This is a story about bringing a seemingly dead project back to life.
The ingredients were simple, but not easy: a healthy amount of indignation, a bit of good luck, and a tectonic shift in Washington State’s housing policy.
The Beginning: A Tight Site, A Clear Vision
In early 2024, I was commissioned to design a townhouse development on a 0.14-acre parcel on the Shoreline side of NE 145th Street. At the time, the site was zoned R48. By calculation, 0.14 × 48 yielded a theoretical maximum of seven units.
But theory and physical reality are rarely aligned.
After carefully studying the surrounding buildings, site constraints, and solar access, I developed a design that responded to both the urban fabric and natural context. The outcome was a highly efficient townhouse type only 15 feet wide — compact, but met the demand of a certain segment of the market.
This unit width allowed:
Two units along the front facing the street
A 15-foot driveway between them
Three units along the rear
Five units total — not the theoretical seven, but the best achievable configuration given real-world constraints.
The design was disciplined, contextual, and economically viable. The client was pleased. I submitted the project for a pre-application meeting in July 2024.
That’s when everything went south.
The July 2024 Design that was dismantled by the then Shoreline zoning code and excessive inter-departmental restrictions
The Collision with Regulation
During the pre-application meeting, multiple departments introduced requirements that, taken together, made the project physically impossible.
Here is what we were told:
1. Fire Access Width
The Fire Department demanded a 20-foot driveway instead of the 15-foot for fire access. Planning then required an additional 3-foot landscaping strip alongside it — resulting in a 23-foot-wide access lane.
At the same time, Shoreline had a “40% rule” for townhouses: 40% of units must be located within the first 25 feet from the front property line. My original 15-foot driveway made that possible. A 23-foot driveway made it impossible.
2. Front Setback Expansion
Although zoning required a 10-foot front setback, Public Works demanded 17 feet, citing the “possible” future addition of a left-turn lane and road widening.
3. Parking Requirements
Two parking spaces per unit were required. Being within ¼ mile of the BRT station reduced this by 25%, but we still needed six parking spaces.
4. Ground-Level Open Space
The code required 250 square feet of ground-level open space per unit.
Individually, these requirements were manageable. Together, they rendered townhouse development infeasible. The only buildable option would have been a duplex or a single house with ADUs — far below the site’s highest and best use.
At that point, we had invested over half a year in design. The client had committed tens of thousands of dollars in professional fees. And yet the project was effectively dead.
That was not acceptable.
Speaking Up
In September 2024, I attended a Shoreline Planning Commission meeting and spoke during public comment.
I presented the project and laid out the contradiction plainly: If the Fire and Planning Departments carve out a 23-foot north-south driveway, and Public Works imposes a 17-foot east-west setback, how can 40% of the units physically fit within the first 25 feet of the site?
It was not an abstract complaint.

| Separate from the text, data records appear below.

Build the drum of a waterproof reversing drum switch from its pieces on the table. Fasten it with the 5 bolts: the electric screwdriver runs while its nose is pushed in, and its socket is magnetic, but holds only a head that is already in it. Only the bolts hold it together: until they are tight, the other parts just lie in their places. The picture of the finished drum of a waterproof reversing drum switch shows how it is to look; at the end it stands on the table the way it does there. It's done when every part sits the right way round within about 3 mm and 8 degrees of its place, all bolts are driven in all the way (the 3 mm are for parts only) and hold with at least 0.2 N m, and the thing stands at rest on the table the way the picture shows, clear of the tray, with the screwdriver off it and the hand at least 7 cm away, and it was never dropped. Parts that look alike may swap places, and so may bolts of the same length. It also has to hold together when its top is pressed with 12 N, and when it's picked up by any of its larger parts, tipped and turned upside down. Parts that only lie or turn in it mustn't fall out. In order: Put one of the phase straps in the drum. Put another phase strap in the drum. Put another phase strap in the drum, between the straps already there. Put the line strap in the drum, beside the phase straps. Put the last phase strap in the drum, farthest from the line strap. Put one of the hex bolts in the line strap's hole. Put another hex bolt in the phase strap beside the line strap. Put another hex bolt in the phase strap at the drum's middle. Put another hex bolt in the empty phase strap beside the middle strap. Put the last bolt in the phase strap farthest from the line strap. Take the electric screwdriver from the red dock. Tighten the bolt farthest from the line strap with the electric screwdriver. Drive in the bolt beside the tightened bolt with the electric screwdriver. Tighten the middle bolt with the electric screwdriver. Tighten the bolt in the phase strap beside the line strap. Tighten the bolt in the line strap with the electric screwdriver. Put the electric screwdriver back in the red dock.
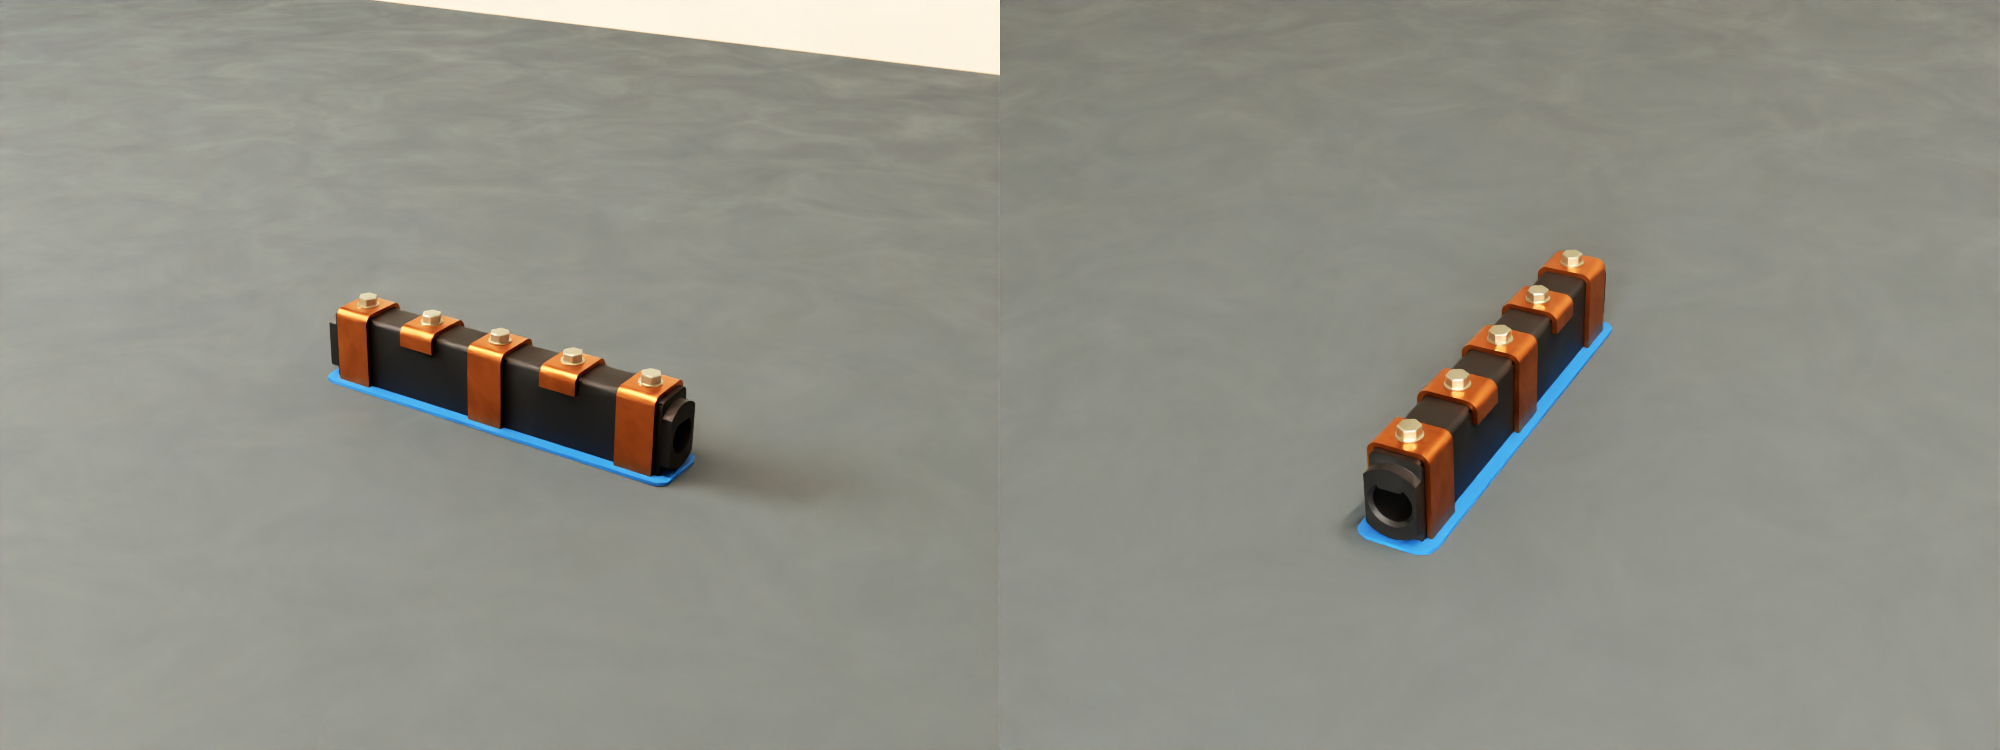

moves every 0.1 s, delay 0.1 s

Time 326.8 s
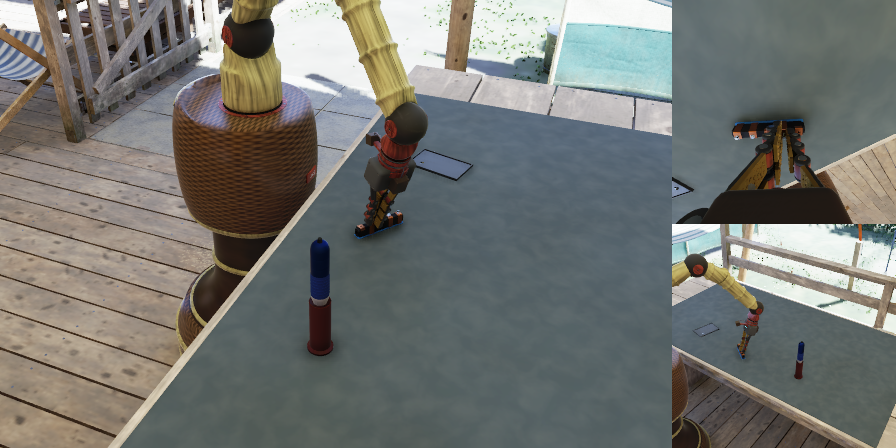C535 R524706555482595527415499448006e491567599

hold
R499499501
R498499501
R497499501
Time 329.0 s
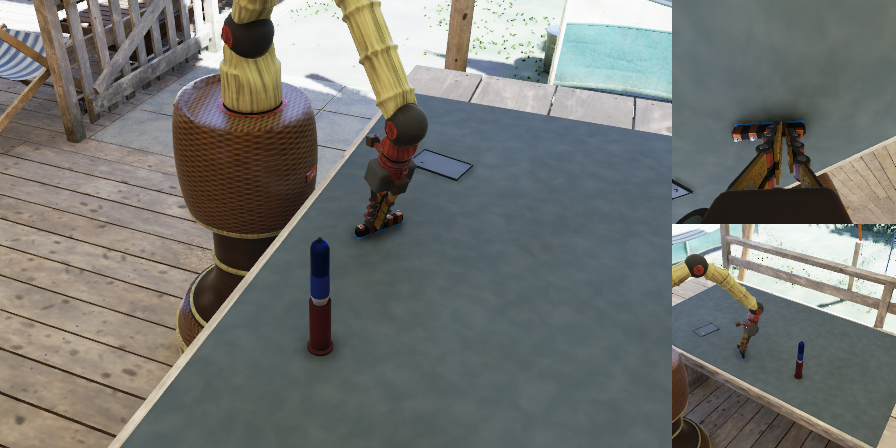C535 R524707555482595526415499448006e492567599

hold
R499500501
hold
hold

It was geometry.
The room grew noticeably quieter after the presentation.
After the meeting, the Director of Planning and Community Development approached me and invited further discussion. That conversation proved pivotal.
The 2025 design that meets all the current requirements.
The Turning Point: Policy Shift
Toward the end of 2024, we met with the Director and the city’s project manager. Around the same time, Shoreline adopted new zoning regulations in response to Washington State’s HB1110 Middle Housing legislation.
The regulatory landscape shifted.
Here is what changed:
The R48 zone was replaced with NR1 (Neighborhood Residential). The 40% rule was eliminated.
Projects within ½ mile of BRT no longer required parking. (We chose to provide one space per unit to meet market expectations.)
Ground-level open space could be substituted with rooftop decks.
The Planning Department removed the landscaping strip requirement.
Public Works reverted to the 10-foot front setback.
The Fire Department reduced required fire access width from 20 feet to 18 feet.
With these adjustments — and significant interdepartmental coordination — the project became viable again.
I revised the front two units to align with the west property line, creating sufficient clearance for the fire lane while maintaining a strong street presence. The new scheme increased total conditioned floor area to 7,889 square feet — 16% more than the original design.
In January 2026, the project received Administrative Design Review approval and is now ready for building permit submission.
The Real Lesson
The biggest takeaway from this experience is not about zoning math.
It is about the evolving role of the architect.
An architect today cannot function solely as a designer. We must:
Advocate for our clients
Speak publicly when regulations conflict with policy goals
Understand code well enough to challenge its internal contradictions
Negotiate across departments
Recognize moments when policy shifts create opportunity
Architecture school does not train you to stand in front of a planning commission. It does not train you to read political momentum or to engage bureaucratic systems strategically.
But if we want to operate beyond the role of stylist — if we want to influence housing supply, urban form, and economic feasibility — we must learn.
This will not be the last time I stand in front of a planning commission or city council.
Design excellence matters. But so does knowing when to fight for the right to build it.